‘I’d be dead’: Hamilton-based pilot project lands homeless patients a bed of their own
Homeless and addicted to crystal meth, Jeff Butler was already on his last rung.
Then he tripped over a snowbank and badly hurt his leg on the walker he was using.
I don't know how in God's name. Only I could do this with a walker."
He wound up in the hospital with a nasty infection in his banged-up leg.
Throughout his stay, the 54-year-old grew anxious about being discharged back onto the street in his fragile condition.
Instead, he found himself on the third floor of Good Shepherd's shelter on Mary Street.
There, he became the first patient in a 10-bed pilot project that bridges gaps between housing and medicine.
Since March, it has admitted 42 patients, offering a soft landing for those with nowhere to go after they leave the hospital.
Butler found compassion in nurses, personal support workers and doctors, who not only helped him with his leg, but also treated his hepatitis and addiction.
And as the clincher, after years of homelessness, they set him up with a subsidized apartment with ongoing support.
I'll tell you one thing straight from my heart: if this place had not been here, I don't believe I'd be alive right now."
Colin Kinsey feels the same.
I'd be dead. I'd 100 per cent would be not alive," he says during a recent return visit.
Kinsey says he spent last winter outside after he was kicked out of shelters for drug use.
When he arrived at 135 Mary St., he'd suffered through septic shock, Kinsey says.
Staff gave him antibiotics, understood his drug use (now in check") and helped him find a room to rent. This place is like a miracle, like literally."
Gavin Urie recalls reaching a grim crossroads after months sleeping on the porch of a derelict home.
An ulcer on his backside kept becoming infected, but he was eventually referred to the transitional beds unit.
It was that this thing could kill me," reflects Urie, 36, as a staffer redresses sores on his feet.
The street is no place to heal after hospital stays.
When I recover from an injury, I'm on my couch. I have my feet up. I have family and lots of supports around me," says Melissa Watson, a registered nurse who co-ordinates care in the transitional beds unit.
For our guys, I think that's a big thing that's been lacking for them, and kind of creates this giant circle of reinfection."
Homelessness makes it difficult for people to keep appointments and challenges doctors to keep track of them amid a daily scramble to survive.
Dr.
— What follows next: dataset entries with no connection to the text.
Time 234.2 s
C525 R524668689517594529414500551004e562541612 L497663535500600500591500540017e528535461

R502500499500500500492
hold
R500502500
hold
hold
Tim O'Shea, a physician with the Shelter Health Network, which is a partner in the transitional beds initiative, can attest to this.
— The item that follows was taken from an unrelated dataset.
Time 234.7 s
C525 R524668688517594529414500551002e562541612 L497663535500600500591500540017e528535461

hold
We will pour our hearts and souls and try our best to make sure that people get their medicines, and their tests and whatever else, but if they're not housed, we hardly ever see that bar move at all."
But once a person is housed, suddenly the switch flips and things start to get better," O'Shea says.
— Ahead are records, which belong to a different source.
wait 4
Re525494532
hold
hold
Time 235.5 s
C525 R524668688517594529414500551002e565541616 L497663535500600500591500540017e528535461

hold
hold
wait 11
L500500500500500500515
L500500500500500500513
Staff at the transitional beds unit also strive to offer a flexible alternative for patients who don't cope well in conventional health-care settings, often due to issues with addiction and mental health.
There are certain people that don't fit into that box," says Kaley Connelly, a registered nurse who manages the initiative and helped launch it in March.
Connelly meets patients in hospitals to get to know them before they are referred to her. Many have had negative experiences in hospitals, on top of challenges in the social-service and criminal systems.
It becomes very overwhelming, and there really wasn't a place where all of that could be dealt with in a supportive environment that isn't punitive."
A key component of the project is a case manager who helps arrange for apartments or rooms for patients.
There are also followup efforts with people in the community after they leave.
It could be just a friendly knock on the door, help picking up medication, or even a hand with housework, Connelly says.
It can sometimes make the difference between somebody succeeding in their own housing and not."
But it's a complex formula and not everyone has left 135 Mary St. with an apartment.
It some cases, participants were arrested again; other times, they opted to stay in a shelter instead, Connelly says. We continue to engage with them."
And demand continues to outstrip the unit's 10-bed capacity. Four patients are waiting to be admitted.
Good Shepherd has urged the province to continue supporting the project, which was initially allocated $1.2 million over a year, says Brother Richard MacPhee, the executive director.
I think we've basically seen that it is a way in which we'll save the health-care system substantial dollars, and (on) top of it, free up acute-care beds for those who need them the most."
Butler, meanwhile, is grateful for stepping through the unit's doors when he did.
This was the best thing that ever could have happened to me."